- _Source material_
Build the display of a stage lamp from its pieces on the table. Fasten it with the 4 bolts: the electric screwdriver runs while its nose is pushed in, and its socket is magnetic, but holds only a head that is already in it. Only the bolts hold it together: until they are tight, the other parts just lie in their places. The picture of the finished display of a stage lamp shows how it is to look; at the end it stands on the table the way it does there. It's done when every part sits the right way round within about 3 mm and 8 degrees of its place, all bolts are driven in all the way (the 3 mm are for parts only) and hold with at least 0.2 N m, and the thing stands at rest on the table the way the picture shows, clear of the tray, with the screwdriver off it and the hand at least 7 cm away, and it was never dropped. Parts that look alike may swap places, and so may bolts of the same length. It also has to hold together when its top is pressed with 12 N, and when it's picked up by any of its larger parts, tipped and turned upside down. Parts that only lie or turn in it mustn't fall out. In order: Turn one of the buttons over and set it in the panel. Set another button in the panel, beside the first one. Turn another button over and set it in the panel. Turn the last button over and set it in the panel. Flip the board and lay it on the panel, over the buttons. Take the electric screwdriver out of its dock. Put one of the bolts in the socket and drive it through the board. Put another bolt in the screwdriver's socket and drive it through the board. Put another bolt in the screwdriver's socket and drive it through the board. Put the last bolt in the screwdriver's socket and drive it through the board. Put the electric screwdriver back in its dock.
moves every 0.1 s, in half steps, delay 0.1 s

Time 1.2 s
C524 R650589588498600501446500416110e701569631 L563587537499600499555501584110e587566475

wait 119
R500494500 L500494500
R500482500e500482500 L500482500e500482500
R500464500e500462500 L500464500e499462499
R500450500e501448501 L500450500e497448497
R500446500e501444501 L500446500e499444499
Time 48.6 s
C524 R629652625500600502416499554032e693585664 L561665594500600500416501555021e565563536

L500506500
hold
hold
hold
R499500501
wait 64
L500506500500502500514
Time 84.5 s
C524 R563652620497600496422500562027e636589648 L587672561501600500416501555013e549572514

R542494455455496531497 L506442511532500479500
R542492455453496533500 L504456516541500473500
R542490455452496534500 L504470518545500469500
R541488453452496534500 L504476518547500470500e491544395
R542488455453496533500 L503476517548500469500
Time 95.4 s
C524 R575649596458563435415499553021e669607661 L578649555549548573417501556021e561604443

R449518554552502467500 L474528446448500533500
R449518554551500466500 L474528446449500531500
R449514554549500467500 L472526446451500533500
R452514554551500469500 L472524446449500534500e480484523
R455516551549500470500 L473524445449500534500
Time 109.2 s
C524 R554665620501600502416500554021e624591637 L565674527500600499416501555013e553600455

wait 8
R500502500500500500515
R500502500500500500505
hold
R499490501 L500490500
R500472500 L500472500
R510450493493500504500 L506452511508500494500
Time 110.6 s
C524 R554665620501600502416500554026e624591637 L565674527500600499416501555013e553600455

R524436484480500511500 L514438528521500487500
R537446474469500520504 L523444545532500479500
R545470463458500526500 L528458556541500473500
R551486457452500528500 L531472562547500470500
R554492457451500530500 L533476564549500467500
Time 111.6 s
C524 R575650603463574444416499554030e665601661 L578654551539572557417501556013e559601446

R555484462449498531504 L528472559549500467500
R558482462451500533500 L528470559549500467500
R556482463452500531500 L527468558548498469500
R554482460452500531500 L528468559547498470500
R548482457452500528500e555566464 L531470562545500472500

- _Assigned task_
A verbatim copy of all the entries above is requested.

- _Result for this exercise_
Build the display of a stage lamp from its pieces on the table. Fasten it with the 4 bolts: the electric screwdriver runs while its nose is pushed in, and its socket is magnetic, but holds only a head that is already in it. Only the bolts hold it together: until they are tight, the other parts just lie in their places. The picture of the finished display of a stage lamp shows how it is to look; at the end it stands on the table the way it does there. It's done when every part sits the right way round within about 3 mm and 8 degrees of its place, all bolts are driven in all the way (the 3 mm are for parts only) and hold with at least 0.2 N m, and the thing stands at rest on the table the way the picture shows, clear of the tray, with the screwdriver off it and the hand at least 7 cm away, and it was never dropped. Parts that look alike may swap places, and so may bolts of the same length. It also has to hold together when its top is pressed with 12 N, and when it's picked up by any of its larger parts, tipped and turned upside down. Parts that only lie or turn in it mustn't fall out. In order: Turn one of the buttons over and set it in the panel. Set another button in the panel, beside the first one. Turn another button over and set it in the panel. Turn the last button over and set it in the panel. Flip the board and lay it on the panel, over the buttons. Take the electric screwdriver out of its dock. Put one of the bolts in the socket and drive it through the board. Put another bolt in the screwdriver's socket and drive it through the board. Put another bolt in the screwdriver's socket and drive it through the board. Put the last bolt in the screwdriver's socket and drive it through the board. Put the electric screwdriver back in its dock.
moves every 0.1 s, in half steps, delay 0.1 s

Time 1.2 s
C524 R650589588498600501446500416110e701569631 L563587537499600499555501584110e587566475

wait 119
R500494500 L500494500
R500482500e500482500 L500482500e500482500
R500464500e500462500 L500464500e499462499
R500450500e501448501 L500450500e497448497
R500446500e501444501 L500446500e499444499
Time 48.6 s
C524 R629652625500600502416499554032e693585664 L561665594500600500416501555021e565563536

L500506500
hold
hold
hold
R499500501
wait 64
L500506500500502500514
Time 84.5 s
C524 R563652620497600496422500562027e636589648 L587672561501600500416501555013e549572514

R542494455455496531497 L506442511532500479500
R542492455453496533500 L504456516541500473500
R542490455452496534500 L504470518545500469500
R541488453452496534500 L504476518547500470500e491544395
R542488455453496533500 L503476517548500469500
Time 95.4 s
C524 R575649596458563435415499553021e669607661 L578649555549548573417501556021e561604443

R449518554552502467500 L474528446448500533500
R449518554551500466500 L474528446449500531500
R449514554549500467500 L472526446451500533500
R452514554551500469500 L472524446449500534500e480484523
R455516551549500470500 L473524445449500534500
Time 109.2 s
C524 R554665620501600502416500554021e624591637 L565674527500600499416501555013e553600455

wait 8
R500502500500500500515
R500502500500500500505
hold
R499490501 L500490500
R500472500 L500472500
R510450493493500504500 L506452511508500494500
Time 110.6 s
C524 R554665620501600502416500554026e624591637 L565674527500600499416501555013e553600455

R524436484480500511500 L514438528521500487500
R537446474469500520504 L523444545532500479500
R545470463458500526500 L528458556541500473500
R551486457452500528500 L531472562547500470500
R554492457451500530500 L533476564549500467500
Time 111.6 s
C524 R575650603463574444416499554030e665601661 L578654551539572557417501556013e559601446

R555484462449498531504 L528472559549500467500
R558482462451500533500 L528470559549500467500
R556482463452500531500 L527468558548498469500
R554482460452500531500 L528468559547498470500
R548482457452500528500e555566464 L531470562545500472500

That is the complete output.